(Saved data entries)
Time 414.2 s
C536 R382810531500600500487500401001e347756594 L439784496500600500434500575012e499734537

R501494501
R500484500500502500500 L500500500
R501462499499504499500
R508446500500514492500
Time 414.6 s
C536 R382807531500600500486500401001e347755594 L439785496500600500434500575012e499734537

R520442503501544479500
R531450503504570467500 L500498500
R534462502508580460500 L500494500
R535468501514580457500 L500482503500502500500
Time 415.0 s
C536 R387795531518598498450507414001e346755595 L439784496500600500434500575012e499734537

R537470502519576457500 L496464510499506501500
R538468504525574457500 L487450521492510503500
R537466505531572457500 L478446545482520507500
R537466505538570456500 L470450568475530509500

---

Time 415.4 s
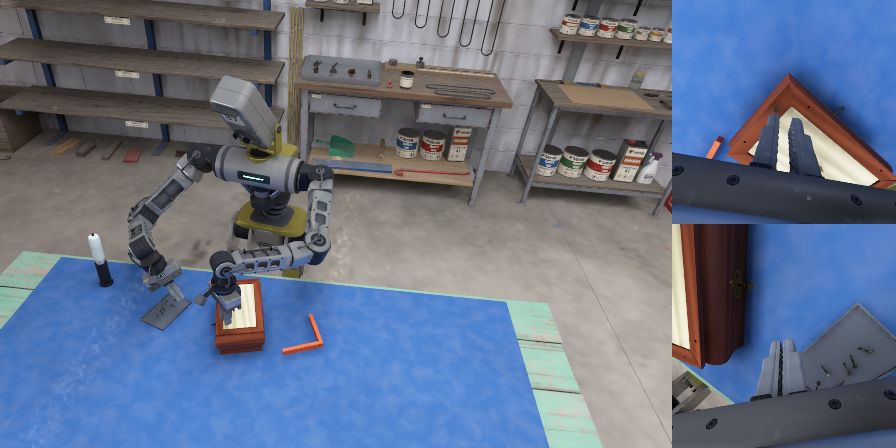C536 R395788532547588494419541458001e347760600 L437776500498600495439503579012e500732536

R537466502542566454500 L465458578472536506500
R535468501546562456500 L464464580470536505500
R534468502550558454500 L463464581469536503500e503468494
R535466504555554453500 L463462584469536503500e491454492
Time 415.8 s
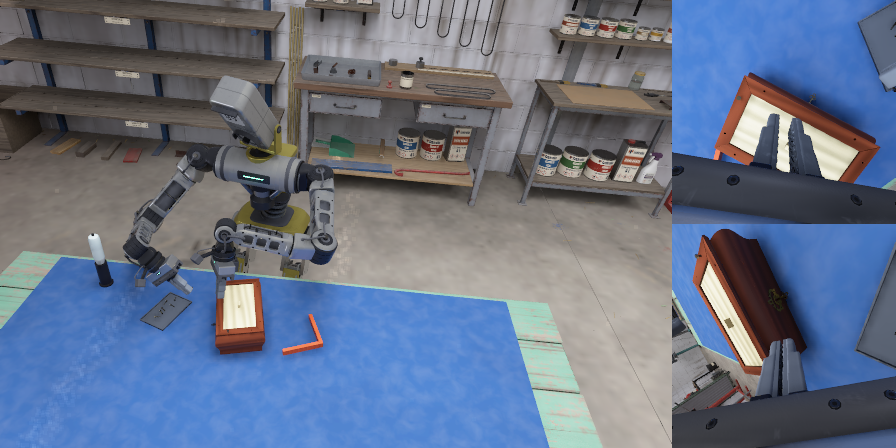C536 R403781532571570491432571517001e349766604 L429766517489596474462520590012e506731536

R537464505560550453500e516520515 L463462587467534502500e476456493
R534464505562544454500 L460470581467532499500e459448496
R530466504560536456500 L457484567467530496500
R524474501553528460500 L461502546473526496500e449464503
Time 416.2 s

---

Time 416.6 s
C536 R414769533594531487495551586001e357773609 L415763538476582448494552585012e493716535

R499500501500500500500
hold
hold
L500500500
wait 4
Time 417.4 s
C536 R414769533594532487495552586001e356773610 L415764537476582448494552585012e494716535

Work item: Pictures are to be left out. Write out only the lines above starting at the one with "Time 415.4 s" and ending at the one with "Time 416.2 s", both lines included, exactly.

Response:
Time 415.4 s
C536 R395788532547588494419541458001e347760600 L437776500498600495439503579012e500732536

R537466502542566454500 L465458578472536506500
R535468501546562456500 L464464580470536505500
R534468502550558454500 L463464581469536503500e503468494
R535466504555554453500 L463462584469536503500e491454492
Time 415.8 s
C536 R403781532571570491432571517001e349766604 L429766517489596474462520590012e506731536

R537464505560550453500e516520515 L463462587467534502500e476456493
R534464505562544454500 L460470581467532499500e459448496
R530466504560536456500 L457484567467530496500
R524474501553528460500 L461502546473526496500e449464503
Time 416.2 s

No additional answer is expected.